Tea Leaf

Like many people from my area, I grew up believing that tea was a beverage naturally bright orange in colour, best served in a cracked mug bearing some kind of prominent West Bromwich Albion motif. You can imagine my surprise years ago when, on a shift with a co-worker from a similar background to myself, we raided the company's stash of exotic products to discover teas of unimaginable pedigree from around the globe. Assam, Darjeeling, Ceylon, Earl Grey, Lapsang Souchong, Kenyan and Rwandan blends (the latter sadly not opting for my suggested advertising slogan: "mmm...you can really taste the genocidal mania.")
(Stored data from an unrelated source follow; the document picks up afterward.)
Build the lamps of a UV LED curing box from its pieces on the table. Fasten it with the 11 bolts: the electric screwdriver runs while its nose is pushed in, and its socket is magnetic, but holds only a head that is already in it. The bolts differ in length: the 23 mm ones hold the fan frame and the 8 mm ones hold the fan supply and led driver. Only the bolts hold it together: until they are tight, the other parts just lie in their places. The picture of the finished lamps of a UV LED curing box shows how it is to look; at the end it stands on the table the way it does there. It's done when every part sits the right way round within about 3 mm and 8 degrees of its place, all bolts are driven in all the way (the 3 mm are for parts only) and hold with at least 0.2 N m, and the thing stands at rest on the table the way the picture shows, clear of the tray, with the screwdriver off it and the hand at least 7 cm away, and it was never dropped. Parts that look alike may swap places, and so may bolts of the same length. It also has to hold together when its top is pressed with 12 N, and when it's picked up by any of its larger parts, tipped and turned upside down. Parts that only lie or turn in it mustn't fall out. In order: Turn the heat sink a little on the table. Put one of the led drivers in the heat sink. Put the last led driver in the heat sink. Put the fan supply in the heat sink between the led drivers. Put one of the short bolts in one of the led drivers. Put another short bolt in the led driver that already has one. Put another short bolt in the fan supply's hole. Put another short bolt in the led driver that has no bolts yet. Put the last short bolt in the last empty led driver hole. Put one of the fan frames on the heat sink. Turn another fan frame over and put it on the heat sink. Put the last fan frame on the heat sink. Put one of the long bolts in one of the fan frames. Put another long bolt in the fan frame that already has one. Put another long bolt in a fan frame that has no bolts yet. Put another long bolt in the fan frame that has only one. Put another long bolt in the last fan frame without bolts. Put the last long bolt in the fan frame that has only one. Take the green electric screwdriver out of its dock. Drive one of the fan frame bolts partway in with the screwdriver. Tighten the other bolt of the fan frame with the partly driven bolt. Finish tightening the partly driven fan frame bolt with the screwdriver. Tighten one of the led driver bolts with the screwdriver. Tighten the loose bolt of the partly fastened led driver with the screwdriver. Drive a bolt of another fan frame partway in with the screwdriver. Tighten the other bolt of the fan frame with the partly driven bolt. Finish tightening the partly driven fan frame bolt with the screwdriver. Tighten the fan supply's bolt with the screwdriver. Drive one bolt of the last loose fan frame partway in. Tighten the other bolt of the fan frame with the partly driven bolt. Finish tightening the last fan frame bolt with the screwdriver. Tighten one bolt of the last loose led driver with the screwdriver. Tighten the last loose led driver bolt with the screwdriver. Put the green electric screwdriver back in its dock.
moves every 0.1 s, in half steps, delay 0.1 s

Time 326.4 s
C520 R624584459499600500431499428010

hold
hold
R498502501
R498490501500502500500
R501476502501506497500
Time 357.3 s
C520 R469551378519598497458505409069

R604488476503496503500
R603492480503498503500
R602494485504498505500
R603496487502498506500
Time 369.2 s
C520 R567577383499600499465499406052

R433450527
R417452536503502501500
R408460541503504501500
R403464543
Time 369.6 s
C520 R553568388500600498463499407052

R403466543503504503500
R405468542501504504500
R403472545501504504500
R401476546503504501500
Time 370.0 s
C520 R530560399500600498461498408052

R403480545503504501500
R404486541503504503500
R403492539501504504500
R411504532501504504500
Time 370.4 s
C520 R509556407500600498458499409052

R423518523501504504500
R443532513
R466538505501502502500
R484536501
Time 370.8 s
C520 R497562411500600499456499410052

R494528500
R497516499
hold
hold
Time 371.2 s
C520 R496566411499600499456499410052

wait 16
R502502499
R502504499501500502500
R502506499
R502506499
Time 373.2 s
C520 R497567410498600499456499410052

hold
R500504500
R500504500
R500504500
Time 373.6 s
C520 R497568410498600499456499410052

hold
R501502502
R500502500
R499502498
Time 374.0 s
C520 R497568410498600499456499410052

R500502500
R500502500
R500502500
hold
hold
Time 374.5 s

In the name of product research, the pair of us managed to deplete most of the company's stock in the space of an afternoon. Had any customers been in, they'd have been treated to the peculiar yet heartwarming sight of two working class lads seriously debating the relative merits of the different brews (the quote of the afternoon, perhaps: "there's an earthiness to this Lapsang Souchong that the Darjeeling don't have. And it's miles better than that fucking Chamomile wank.")

It was a simple, yet unprecedented broadening of our horizons. And occasionally, when I can afford it, I still like to indulge in the tastes first sampled that afternoon, brewed with tender care, and served in a cracked mug bearing a prominent West Bromwich Albion motif.